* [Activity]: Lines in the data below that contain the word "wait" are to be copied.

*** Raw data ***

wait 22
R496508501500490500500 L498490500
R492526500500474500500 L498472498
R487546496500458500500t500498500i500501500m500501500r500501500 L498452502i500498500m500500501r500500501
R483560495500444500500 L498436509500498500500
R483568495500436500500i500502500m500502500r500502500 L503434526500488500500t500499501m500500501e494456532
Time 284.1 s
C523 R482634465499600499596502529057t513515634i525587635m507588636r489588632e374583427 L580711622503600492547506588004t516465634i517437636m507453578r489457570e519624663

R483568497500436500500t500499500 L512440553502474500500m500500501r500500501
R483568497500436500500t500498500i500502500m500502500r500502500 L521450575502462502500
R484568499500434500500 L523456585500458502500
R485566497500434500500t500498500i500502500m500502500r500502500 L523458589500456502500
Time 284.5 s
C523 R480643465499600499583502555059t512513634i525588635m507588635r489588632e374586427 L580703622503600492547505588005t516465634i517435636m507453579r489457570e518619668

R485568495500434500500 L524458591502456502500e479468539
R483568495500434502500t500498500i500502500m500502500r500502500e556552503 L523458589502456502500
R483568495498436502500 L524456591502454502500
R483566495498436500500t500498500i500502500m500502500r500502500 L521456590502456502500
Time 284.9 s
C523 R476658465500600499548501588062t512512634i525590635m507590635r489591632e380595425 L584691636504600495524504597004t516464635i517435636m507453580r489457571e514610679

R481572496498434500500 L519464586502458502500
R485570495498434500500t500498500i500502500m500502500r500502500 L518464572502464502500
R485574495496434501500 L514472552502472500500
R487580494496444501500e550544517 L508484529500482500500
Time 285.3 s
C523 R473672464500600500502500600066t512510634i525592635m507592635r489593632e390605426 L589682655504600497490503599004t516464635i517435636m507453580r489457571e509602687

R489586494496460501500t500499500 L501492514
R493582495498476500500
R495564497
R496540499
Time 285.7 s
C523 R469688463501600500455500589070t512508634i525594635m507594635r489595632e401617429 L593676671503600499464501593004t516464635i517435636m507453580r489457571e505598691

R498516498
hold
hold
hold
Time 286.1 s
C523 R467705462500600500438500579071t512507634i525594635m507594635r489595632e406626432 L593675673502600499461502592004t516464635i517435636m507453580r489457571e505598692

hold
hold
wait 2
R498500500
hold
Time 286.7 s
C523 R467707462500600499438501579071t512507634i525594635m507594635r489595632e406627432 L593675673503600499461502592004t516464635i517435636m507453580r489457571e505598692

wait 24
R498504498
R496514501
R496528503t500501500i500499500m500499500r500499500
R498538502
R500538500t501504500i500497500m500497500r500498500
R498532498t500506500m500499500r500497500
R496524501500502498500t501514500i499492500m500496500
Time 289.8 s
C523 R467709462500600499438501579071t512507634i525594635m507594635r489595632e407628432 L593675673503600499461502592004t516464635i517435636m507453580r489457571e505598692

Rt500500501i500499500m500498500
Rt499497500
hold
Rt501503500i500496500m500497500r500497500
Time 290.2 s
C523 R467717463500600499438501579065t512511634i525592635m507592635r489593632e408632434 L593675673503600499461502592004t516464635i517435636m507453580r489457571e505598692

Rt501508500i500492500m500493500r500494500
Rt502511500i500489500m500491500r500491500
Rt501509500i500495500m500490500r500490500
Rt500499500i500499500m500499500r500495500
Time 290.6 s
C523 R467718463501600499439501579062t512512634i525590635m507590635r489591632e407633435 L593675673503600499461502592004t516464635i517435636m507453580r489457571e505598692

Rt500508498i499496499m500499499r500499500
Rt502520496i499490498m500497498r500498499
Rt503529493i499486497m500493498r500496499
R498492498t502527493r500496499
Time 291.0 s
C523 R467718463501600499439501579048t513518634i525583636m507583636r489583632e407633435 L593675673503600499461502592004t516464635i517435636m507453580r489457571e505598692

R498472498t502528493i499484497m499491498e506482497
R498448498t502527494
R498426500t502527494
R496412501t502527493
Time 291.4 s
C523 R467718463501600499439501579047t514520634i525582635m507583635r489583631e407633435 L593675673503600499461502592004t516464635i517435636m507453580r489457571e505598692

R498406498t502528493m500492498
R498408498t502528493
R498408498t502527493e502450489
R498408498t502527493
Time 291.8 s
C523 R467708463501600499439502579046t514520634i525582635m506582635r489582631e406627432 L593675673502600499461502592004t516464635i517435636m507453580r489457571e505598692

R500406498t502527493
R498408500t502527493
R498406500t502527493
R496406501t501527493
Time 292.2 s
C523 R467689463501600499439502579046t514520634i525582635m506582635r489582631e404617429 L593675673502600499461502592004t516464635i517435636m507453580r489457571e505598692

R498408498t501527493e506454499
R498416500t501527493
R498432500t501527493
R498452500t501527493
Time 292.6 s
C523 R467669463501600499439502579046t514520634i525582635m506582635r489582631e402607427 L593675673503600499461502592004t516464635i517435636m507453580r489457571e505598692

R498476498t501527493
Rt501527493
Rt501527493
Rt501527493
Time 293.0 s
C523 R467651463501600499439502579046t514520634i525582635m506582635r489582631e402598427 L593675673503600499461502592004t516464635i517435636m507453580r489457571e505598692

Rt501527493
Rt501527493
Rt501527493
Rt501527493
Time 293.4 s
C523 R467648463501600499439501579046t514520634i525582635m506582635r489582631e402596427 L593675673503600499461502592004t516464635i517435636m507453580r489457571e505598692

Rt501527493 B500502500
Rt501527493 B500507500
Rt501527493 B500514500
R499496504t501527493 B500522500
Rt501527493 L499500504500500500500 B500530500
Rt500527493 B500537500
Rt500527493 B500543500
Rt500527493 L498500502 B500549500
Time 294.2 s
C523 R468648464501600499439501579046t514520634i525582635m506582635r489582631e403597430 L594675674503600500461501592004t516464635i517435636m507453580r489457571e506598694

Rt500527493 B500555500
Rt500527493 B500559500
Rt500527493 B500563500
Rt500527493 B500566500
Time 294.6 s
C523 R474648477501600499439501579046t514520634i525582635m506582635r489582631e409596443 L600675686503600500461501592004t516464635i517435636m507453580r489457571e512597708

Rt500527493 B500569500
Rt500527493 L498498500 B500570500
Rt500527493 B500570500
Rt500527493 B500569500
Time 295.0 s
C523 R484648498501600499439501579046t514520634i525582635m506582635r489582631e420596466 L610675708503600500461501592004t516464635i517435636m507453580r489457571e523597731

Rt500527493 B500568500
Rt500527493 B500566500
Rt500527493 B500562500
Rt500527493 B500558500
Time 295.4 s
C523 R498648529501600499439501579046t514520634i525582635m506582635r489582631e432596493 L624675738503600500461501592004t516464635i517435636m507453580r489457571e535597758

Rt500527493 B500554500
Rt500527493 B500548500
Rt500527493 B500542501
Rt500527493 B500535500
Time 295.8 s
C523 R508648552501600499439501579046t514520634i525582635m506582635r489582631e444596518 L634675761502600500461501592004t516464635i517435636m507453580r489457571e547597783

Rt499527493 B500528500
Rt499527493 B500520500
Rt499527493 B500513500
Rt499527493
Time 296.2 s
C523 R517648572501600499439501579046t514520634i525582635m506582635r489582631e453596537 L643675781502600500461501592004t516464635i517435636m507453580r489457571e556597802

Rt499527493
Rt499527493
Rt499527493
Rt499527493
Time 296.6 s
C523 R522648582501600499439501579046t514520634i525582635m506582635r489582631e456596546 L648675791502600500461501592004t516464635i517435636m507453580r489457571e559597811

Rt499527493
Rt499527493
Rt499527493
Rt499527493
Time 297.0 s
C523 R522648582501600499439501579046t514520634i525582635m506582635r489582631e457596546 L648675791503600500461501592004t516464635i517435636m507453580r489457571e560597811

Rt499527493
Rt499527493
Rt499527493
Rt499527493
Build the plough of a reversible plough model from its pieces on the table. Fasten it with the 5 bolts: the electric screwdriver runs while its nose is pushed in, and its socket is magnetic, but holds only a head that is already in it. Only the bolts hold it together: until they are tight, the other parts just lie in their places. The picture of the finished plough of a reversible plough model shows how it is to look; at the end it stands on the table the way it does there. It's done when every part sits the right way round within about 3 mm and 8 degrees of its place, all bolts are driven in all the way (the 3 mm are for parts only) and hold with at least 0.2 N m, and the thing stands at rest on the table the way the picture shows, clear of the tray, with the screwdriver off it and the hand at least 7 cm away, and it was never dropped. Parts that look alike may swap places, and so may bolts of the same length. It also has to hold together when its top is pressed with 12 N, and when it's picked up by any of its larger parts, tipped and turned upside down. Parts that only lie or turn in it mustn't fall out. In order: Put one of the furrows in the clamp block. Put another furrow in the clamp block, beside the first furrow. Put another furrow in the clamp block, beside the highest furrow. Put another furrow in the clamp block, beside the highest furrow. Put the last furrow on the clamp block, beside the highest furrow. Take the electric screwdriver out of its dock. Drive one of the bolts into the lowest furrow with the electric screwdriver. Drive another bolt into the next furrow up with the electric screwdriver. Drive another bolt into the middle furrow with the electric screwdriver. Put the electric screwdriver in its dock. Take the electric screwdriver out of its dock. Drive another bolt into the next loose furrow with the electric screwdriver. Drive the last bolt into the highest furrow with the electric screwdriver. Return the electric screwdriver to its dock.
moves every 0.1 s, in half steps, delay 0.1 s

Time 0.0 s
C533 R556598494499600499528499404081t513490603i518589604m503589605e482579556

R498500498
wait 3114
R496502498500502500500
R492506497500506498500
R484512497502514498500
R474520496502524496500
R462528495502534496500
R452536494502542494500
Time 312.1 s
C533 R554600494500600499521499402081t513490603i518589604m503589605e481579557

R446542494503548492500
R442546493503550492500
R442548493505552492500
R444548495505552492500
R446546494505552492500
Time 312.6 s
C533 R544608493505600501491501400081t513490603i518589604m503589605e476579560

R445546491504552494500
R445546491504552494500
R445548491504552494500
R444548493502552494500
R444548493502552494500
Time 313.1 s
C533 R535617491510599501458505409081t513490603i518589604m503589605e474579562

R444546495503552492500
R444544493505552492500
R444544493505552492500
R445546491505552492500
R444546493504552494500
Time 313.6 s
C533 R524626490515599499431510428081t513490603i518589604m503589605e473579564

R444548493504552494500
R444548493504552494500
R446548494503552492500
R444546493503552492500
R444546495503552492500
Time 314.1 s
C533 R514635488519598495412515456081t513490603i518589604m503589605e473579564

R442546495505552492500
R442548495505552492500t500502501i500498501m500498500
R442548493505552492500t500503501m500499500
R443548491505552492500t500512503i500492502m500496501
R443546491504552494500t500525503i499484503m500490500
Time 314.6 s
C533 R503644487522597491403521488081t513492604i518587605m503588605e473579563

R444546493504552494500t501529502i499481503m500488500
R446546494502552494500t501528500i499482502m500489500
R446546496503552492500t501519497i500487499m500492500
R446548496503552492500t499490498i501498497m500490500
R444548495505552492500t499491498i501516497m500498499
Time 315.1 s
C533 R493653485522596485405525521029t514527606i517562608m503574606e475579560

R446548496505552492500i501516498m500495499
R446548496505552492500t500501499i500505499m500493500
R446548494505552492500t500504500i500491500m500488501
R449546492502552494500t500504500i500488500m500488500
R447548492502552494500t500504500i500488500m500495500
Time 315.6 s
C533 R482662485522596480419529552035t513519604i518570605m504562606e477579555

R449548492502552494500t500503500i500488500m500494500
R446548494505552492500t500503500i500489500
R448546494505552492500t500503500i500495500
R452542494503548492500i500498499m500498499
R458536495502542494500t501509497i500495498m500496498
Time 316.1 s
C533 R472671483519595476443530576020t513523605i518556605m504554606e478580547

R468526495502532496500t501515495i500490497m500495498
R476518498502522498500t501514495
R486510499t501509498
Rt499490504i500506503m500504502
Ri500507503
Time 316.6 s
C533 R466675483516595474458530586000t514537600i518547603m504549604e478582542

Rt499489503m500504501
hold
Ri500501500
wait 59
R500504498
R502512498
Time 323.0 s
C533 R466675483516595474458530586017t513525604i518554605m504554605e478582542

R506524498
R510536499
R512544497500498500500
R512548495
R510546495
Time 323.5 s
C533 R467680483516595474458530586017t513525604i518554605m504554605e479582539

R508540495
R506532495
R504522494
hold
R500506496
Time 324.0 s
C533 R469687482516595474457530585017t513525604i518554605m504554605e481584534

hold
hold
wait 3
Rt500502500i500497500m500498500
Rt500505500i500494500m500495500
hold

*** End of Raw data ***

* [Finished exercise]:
wait 22
wait 2
wait 24
wait 3114
wait 59
wait 3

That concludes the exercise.